Even if people agree to that point, they may not be unanimous in agreeing to what for originalists follows naturally: that we should give the words of the Constitution the meaning they were commonly understood to have when enacted. Again, the question is nonsensical to the average person. Of course things should be understood to have their ordinary meanings. If not, communication would be impossible.

“The content of all communication is fixed at the point of its utterance,” Wurman writes, and it is hard to argue with the conclusion. Words change over time, but to give an old word its new meaning, especially when we know better, is to amend the text, not interpret it. Wurman gives the example of the word “deer”: in Middle English, it meant simply “an animal,” while today it refers to a few select species. Likewise, a hundred years ago, a “computer” was a person who performed mathematical functions; today it is universally understood to be a machine. No one who read those words in an old text would insist on the modern meaning.

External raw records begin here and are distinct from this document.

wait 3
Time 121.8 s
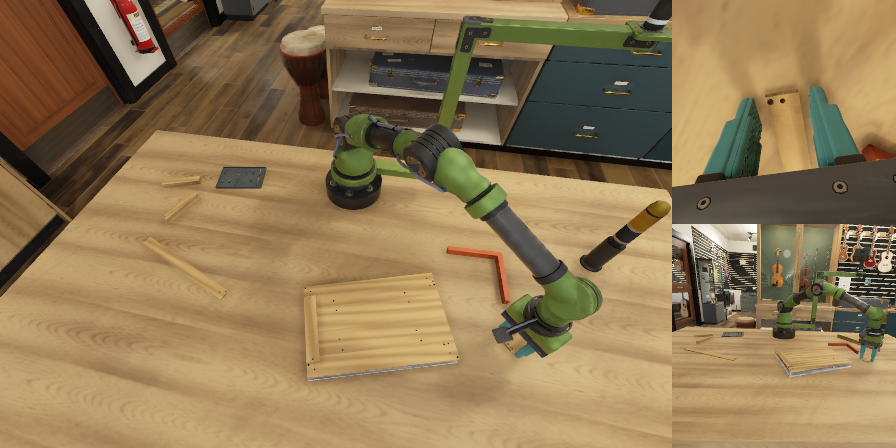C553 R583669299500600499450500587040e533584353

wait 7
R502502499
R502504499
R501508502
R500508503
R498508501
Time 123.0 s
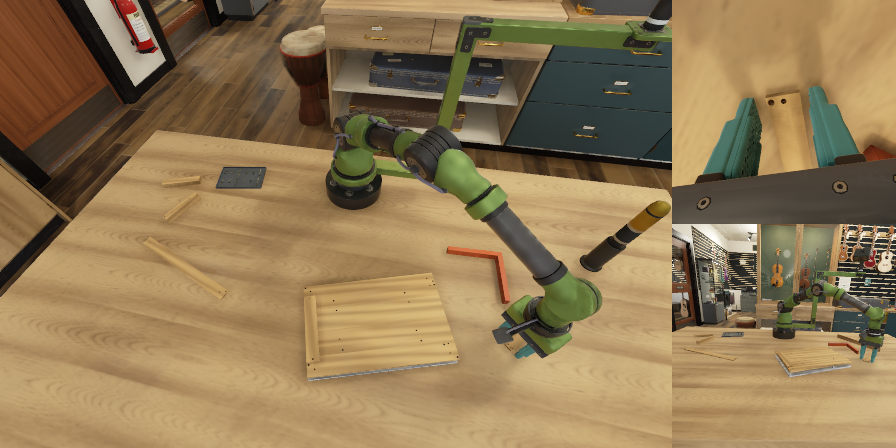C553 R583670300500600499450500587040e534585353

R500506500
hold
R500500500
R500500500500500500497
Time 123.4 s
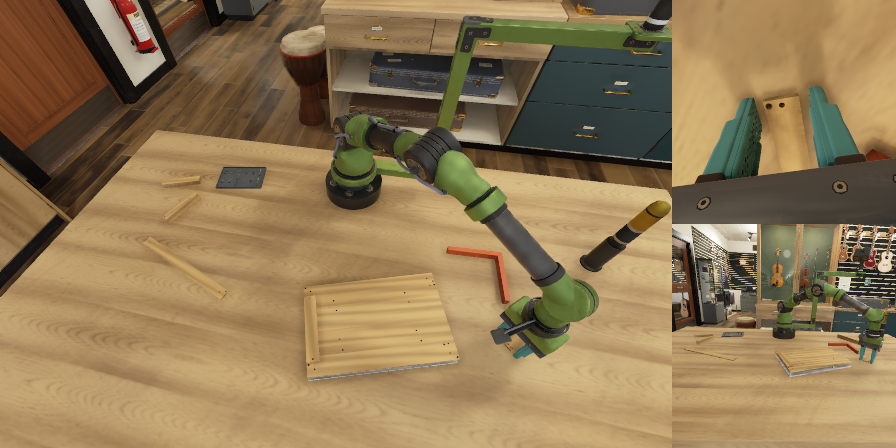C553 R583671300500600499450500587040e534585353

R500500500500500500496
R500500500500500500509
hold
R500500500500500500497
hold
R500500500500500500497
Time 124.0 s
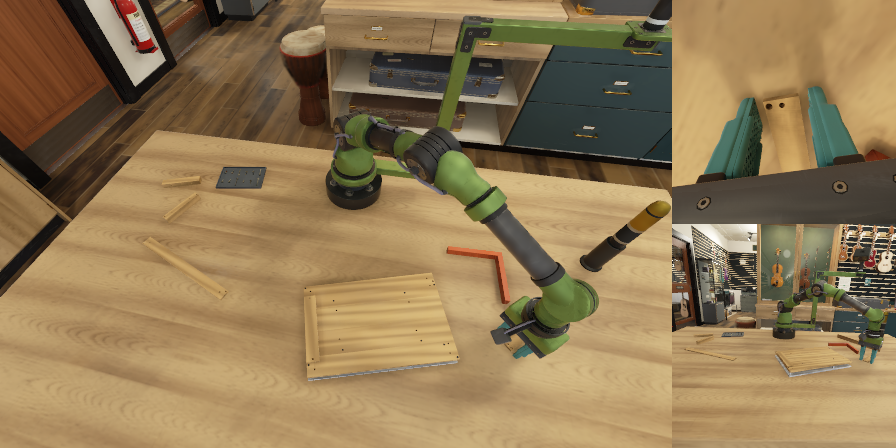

In this, a constitution is no different from any other writing. Wurman explores various reasons why that is so, but the most convincing is that the Constitution, like all laws, should be read as what it meant when passed, because that was the instant that it received the people’s mandate. Whether through conventions or legislatures, the people consented to every word of the Constitution. The writing is the evidence of the people’s will, expressed through their representatives. Any other meaning lacks that mandate.

Wurman’s work explores these philosophical themes while remaining readable and informative. While many discussions of legal and political theory jump in at midstream to an ongoing conversation among scholars, here the author does the newcomer a service, summarizing all that has come before in the long-running conversation on originalism. To any would-be originalist who feels bewildered by the questions of constitutional legitimacy and interpretation, Wurman provides an indispensable guide.